Friday, March 29, 2024
Perfil

ARGENTINA | 15-05-2020 15:38

Opposition outcry as Anti-Corruption Office withdraws from CFK graft case

Argentina’s Anti-Corruption Office says it is withdrawing as a plaintiff in the Hotesur and Los Sauces hotels money-laundering case involving Vice-President Cristina Fernández de Kirchner and her two children.

Argentina’s Anti-Corruption Office (OA, in its Spanish acronym) on Thursday announced that it would be withdrawing as a plaintiff in the money-laundering cases of the hotels Hotesur and Los Sauces involving Vice-President Cristina Fernández de Kirchner, as well as her two children Máximo and Florencia, prompting an outcry in opposition circles. 

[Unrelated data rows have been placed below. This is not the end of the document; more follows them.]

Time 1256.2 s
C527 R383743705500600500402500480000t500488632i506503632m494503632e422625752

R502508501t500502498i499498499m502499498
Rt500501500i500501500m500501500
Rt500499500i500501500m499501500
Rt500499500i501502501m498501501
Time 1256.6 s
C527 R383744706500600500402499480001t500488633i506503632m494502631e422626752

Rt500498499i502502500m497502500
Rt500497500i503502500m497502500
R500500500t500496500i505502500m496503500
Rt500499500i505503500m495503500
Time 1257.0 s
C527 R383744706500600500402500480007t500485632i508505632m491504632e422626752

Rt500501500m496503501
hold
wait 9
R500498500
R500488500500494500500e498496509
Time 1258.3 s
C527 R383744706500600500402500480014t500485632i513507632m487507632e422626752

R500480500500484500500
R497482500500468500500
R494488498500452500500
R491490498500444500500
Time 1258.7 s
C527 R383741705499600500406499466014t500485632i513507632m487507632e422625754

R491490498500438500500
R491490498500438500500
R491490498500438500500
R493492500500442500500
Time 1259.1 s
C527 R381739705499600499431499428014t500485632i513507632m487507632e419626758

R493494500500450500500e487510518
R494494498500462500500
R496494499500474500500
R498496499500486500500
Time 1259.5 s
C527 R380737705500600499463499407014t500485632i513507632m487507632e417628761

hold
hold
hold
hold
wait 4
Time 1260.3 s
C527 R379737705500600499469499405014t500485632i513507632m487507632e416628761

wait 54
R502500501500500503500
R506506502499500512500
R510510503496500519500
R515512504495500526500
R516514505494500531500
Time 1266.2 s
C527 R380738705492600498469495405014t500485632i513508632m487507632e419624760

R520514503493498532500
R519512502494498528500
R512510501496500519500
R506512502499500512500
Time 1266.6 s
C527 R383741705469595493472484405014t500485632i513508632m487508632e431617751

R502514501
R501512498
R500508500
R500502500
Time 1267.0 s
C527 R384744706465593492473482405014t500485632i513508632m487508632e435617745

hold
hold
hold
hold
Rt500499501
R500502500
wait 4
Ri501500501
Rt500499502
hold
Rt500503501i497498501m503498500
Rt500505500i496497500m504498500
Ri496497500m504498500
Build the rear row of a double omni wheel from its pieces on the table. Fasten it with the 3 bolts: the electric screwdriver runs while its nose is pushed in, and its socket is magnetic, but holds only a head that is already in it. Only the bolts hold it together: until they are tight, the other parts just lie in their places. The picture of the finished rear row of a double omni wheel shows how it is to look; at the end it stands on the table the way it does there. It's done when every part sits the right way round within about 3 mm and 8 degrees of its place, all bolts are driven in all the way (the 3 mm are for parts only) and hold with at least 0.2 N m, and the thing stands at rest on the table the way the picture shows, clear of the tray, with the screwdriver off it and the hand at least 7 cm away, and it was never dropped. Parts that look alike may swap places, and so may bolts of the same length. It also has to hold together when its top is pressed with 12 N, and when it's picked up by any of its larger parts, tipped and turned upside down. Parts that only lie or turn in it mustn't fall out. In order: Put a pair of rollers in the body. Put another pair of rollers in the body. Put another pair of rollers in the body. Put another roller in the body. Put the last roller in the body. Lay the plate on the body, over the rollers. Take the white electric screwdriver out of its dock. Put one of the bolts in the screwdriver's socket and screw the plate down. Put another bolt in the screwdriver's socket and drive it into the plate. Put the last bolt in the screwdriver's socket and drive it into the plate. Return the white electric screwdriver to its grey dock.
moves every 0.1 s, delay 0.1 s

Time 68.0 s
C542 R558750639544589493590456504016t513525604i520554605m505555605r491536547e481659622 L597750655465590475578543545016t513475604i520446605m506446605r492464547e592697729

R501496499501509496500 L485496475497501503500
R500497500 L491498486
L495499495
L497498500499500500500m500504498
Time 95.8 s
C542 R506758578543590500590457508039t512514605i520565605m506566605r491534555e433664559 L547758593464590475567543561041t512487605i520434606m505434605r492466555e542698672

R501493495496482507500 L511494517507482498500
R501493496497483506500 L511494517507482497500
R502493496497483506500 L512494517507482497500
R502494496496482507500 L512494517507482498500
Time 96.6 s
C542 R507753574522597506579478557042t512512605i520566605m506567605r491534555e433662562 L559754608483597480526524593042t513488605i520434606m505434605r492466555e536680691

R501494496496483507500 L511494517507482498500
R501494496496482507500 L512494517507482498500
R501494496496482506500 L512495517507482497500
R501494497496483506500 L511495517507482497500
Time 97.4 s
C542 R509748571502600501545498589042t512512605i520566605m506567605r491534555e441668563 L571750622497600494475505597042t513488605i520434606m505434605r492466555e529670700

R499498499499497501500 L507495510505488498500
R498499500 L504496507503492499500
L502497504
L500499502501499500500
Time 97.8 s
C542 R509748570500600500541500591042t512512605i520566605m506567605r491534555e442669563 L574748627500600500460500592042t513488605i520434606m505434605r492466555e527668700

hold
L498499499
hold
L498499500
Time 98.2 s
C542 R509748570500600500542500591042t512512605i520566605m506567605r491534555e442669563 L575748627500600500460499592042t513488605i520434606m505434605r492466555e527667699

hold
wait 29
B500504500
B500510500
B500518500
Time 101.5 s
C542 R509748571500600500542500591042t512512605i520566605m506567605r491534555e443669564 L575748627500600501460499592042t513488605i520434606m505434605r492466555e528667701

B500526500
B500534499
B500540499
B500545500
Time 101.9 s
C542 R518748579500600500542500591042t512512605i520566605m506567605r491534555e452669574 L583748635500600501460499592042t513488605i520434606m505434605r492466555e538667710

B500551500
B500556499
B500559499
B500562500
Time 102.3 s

The brief text delivered to the TO5 courtroom trying the case, by lawyers of the anti-graft watchdog headed by Félix Crous, justified its decision by arguing that the monitoring of this case belong more properly to Unit of Financial Information (UIF, in its Spanish acronym), which specialises in money-laundering. 

Crous also argued that his mandate was to track present and future rather than past corruption within the limited resources of his office.

The cases centre on the hotels being used as a vehicle to pay kickbacks to the Kirchner family for the award of public works contracts in Santa Cruz province to Lázaro Báez, a business ally who paid massive hotel bills for rooms which were never occupied.

The Juntos por el Cambio opposition coalition rapidly issued a communiqué accusing President Alberto Fernández of seeking to “consecrate impunity for the corruption” of his vice-president.

Opposition critics were quick to point out that not only was Crous a presidential appointment but he has long been a militant supporter of the chief defendant in these cases, co-founding the Justicia Legítima grouping of prosecutors and lawyers, which is seen as Kirchnerite.

On Friday, a group of Juntos por el Cambio lawmakers, including names such as Graciela Ocaña, Waldo Wolff and Fernando Iglesias among others, denounced Crous for failing "the obligations of his position, with the sole and obvious object of benefiting those charged." That complaint followed another made by lawyer Silvina Martínez on Thursday, as well as a statement from the Civic Coalition party, which has asked Crous to attend Congress to detail his reasons for the move.

Nevertheless, the legal impact of the OA initiative was probably overrated by its critics. It does nothing to close the case against the former president but in any case the judges had been showing no haste to pursue the trial against such a powerful figure as Fernández de Kirchner, even before the coronavirus quarantine (including a court holiday) offered further reasons for delay.